Venkatapathi Reddiar was born on 29 March 1946 in Koodapakkam village of the Indian Union Territory of Puducherry. His schooling was broken while he was in grade 4 as he had to assist his family in farming but, taking a fascination for horticulture, he learnt the science through self-education. He obtained translated versions of scientific journals for his studies and attempted reportedly innovative practices at Lakshminarayana Crossandra Innovative Centre, a laboratory and research centre founded by him in 1972. Initially he worked on micropropagation of different varieties of flower plants but soon started deploying tissue culture techniques at the laboratory he had set up.

Reddiar is credited with the standardization of the technique of nodal stem cuttings in mist chamber.

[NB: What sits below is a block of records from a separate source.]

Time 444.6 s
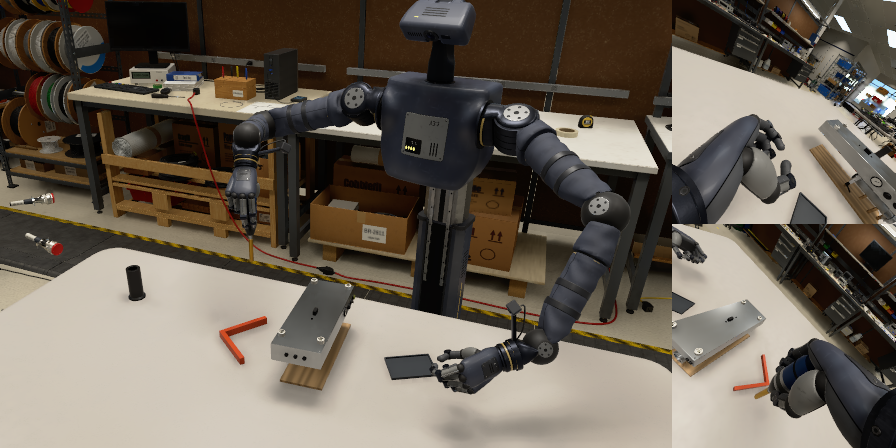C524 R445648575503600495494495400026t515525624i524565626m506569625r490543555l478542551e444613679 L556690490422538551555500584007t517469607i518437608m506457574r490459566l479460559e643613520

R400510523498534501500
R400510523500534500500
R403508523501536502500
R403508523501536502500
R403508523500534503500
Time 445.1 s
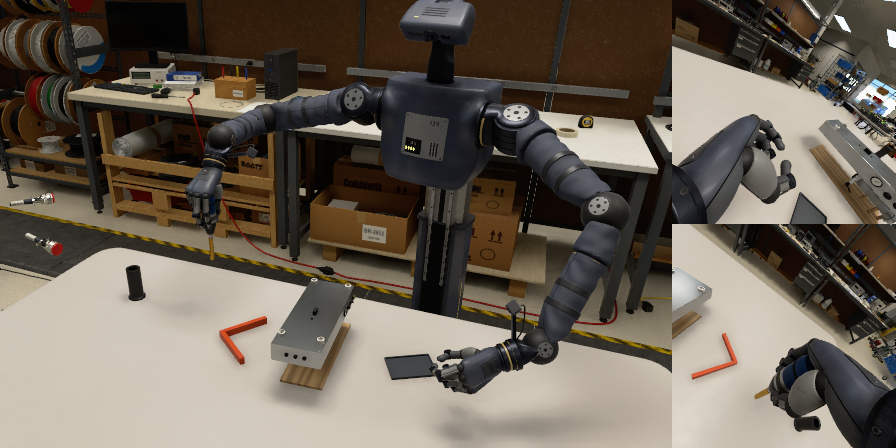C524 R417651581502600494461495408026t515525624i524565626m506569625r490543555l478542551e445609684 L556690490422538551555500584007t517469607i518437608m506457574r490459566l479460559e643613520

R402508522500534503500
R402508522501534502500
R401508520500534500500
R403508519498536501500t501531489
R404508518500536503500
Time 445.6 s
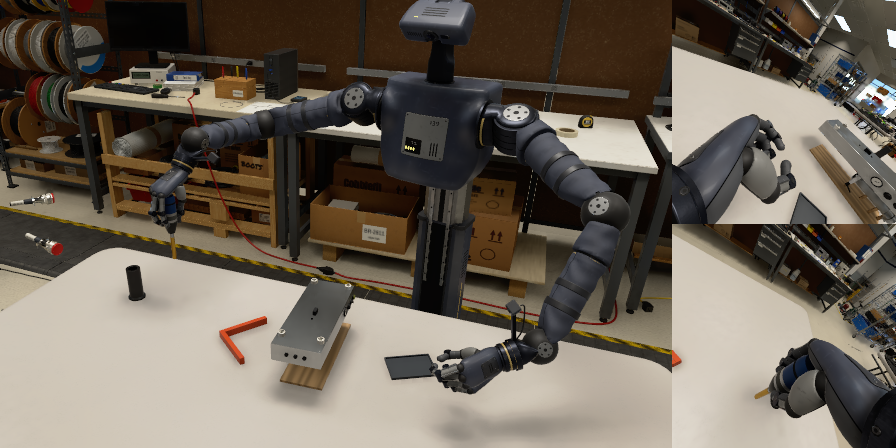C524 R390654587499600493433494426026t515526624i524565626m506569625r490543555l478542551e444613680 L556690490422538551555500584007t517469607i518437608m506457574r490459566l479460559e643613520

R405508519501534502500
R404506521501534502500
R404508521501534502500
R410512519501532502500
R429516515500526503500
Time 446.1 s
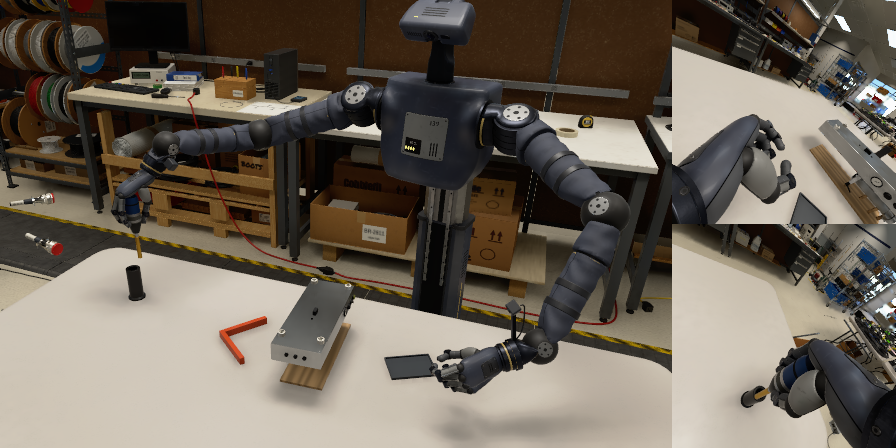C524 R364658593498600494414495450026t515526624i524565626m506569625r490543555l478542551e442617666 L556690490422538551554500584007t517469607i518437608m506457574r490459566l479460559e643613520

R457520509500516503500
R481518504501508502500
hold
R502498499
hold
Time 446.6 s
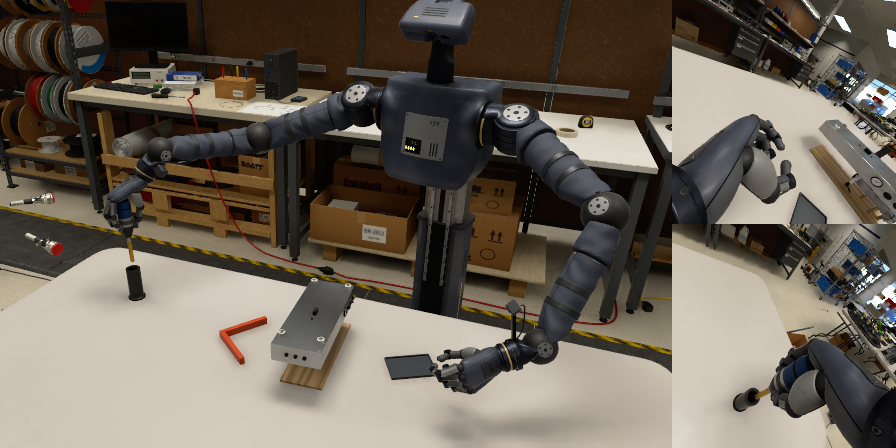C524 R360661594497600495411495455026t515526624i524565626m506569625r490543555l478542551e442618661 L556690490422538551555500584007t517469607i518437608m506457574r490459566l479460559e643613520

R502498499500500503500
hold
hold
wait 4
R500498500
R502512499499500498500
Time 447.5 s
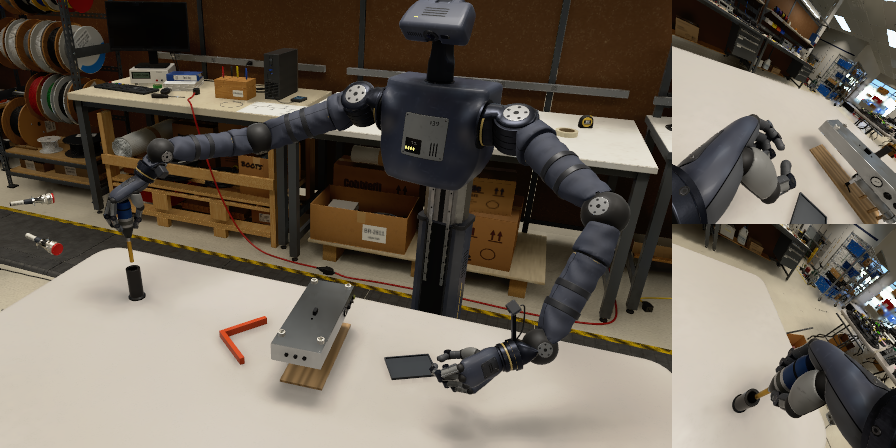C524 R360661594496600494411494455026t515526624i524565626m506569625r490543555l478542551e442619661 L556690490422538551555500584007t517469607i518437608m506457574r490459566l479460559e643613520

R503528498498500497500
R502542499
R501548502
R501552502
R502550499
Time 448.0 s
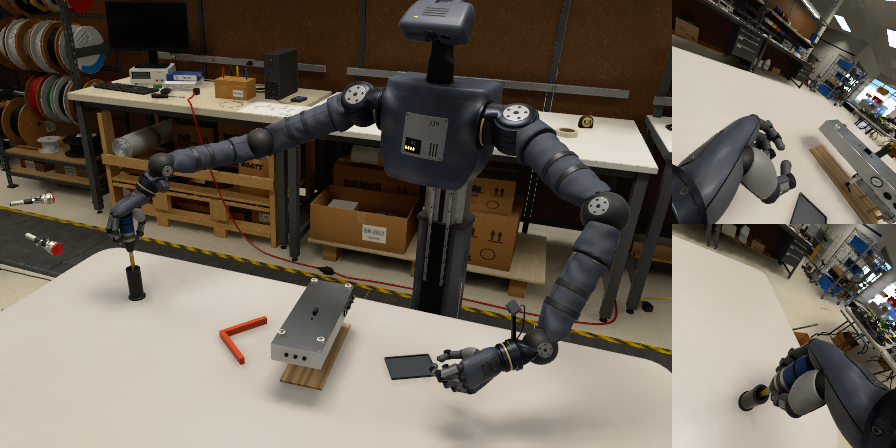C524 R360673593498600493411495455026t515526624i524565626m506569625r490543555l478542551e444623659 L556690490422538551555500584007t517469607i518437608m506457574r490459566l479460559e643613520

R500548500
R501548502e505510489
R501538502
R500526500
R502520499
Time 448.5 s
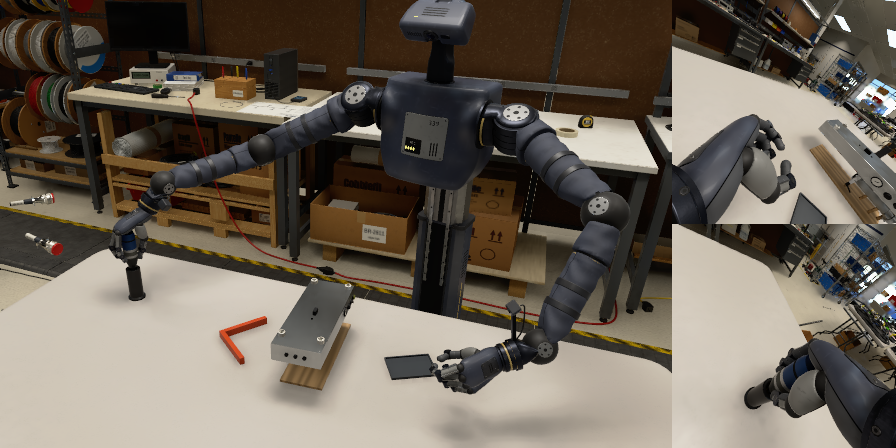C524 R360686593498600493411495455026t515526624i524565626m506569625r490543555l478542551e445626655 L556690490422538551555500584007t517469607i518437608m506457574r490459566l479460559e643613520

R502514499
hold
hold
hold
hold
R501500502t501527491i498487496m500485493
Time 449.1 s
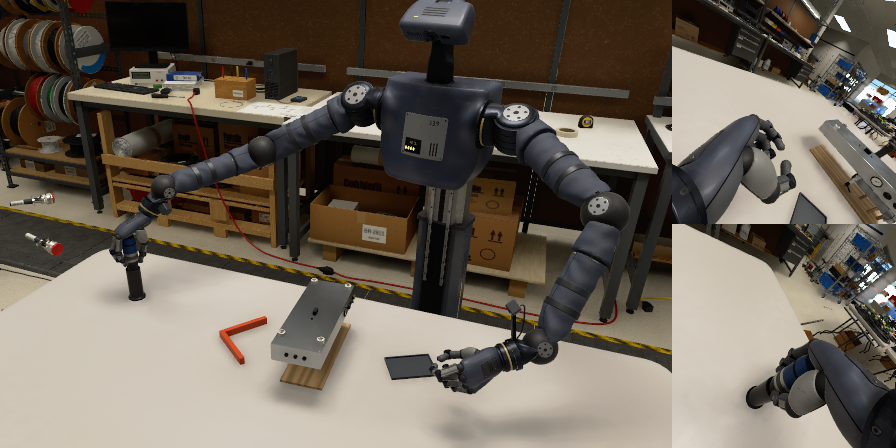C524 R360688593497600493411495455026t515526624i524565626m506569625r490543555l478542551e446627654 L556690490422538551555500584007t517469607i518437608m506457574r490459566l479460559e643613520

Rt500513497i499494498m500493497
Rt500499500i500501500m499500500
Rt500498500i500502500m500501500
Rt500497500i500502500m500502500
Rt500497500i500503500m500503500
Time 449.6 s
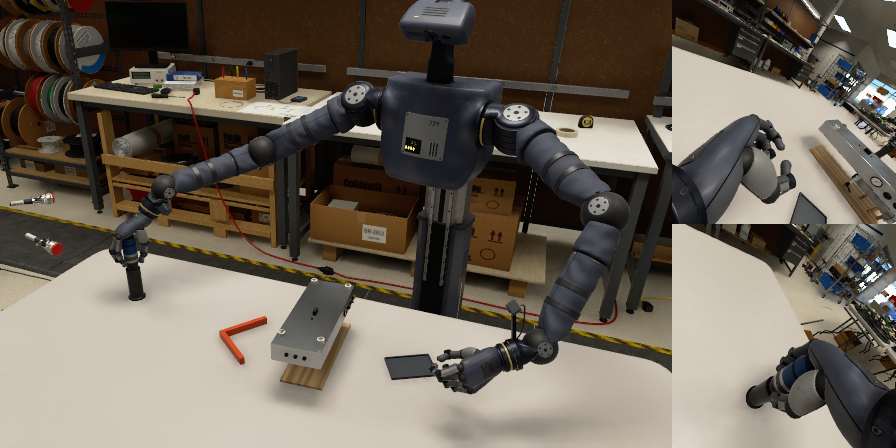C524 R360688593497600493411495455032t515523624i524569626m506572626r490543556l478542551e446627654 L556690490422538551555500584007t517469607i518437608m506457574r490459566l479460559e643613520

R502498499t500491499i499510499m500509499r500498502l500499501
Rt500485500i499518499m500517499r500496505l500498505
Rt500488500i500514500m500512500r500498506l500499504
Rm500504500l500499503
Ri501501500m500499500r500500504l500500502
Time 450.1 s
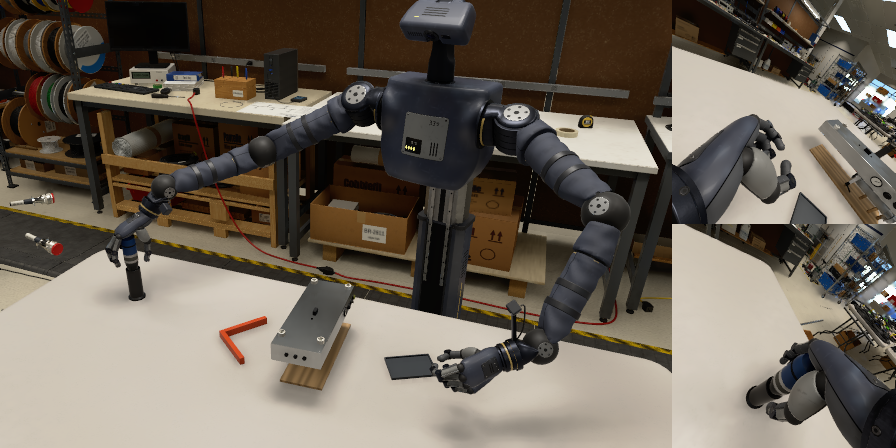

He is reported to have developed over 100 varieties of plants such as Crossandra and disease resistant Casuarina. One of the crossandra varieties he has developed has been christened Abdul Kalam Crossandra, after the erstwhile President of India. Another variety of casuarina developed by him is dedicated to the incumbent Chief Minister of Puducherry, N. Rangaswamy and is known by name, Rangaswamy Casuarina. He is reported to have devised farming techniques for Delhi Crossandra which yields 20 kg of flowers per acre per day. He is also credited with the development of 30 high yielding mutant varieties of Crossandra using gamma radiation, with assistance from the Indira Gandhi Centre for Atomic Research, Kalpakkam.

Reddiar, whose hybrid varieties have been planted in the Mughal Gardens of the Rashtrapati Bhavan, lives in Koodapakkam in Puducherry.

==Awards and recognitions==
Venkatapathi Reddiar, holder several patents, was honored by the International Tamil University, Maryland, USA with the degree of Doctor of Letters (Honoris Causa) in 2011. The same year, in 2011, he received the Vezhan Vittighar award from Tractors and Farm Equipment Limited (TAFE). He also features in the Limca Book of Records, an Indian repository of records and achievements, for his innovations. Reddiar, who has been invited by the President of India for a lunch with him at the Rashtrapati Bhavan, was awarded the civilian honour of Padma Shri by the Government of India in 2012, making him the first person from Puducherry to receive the award.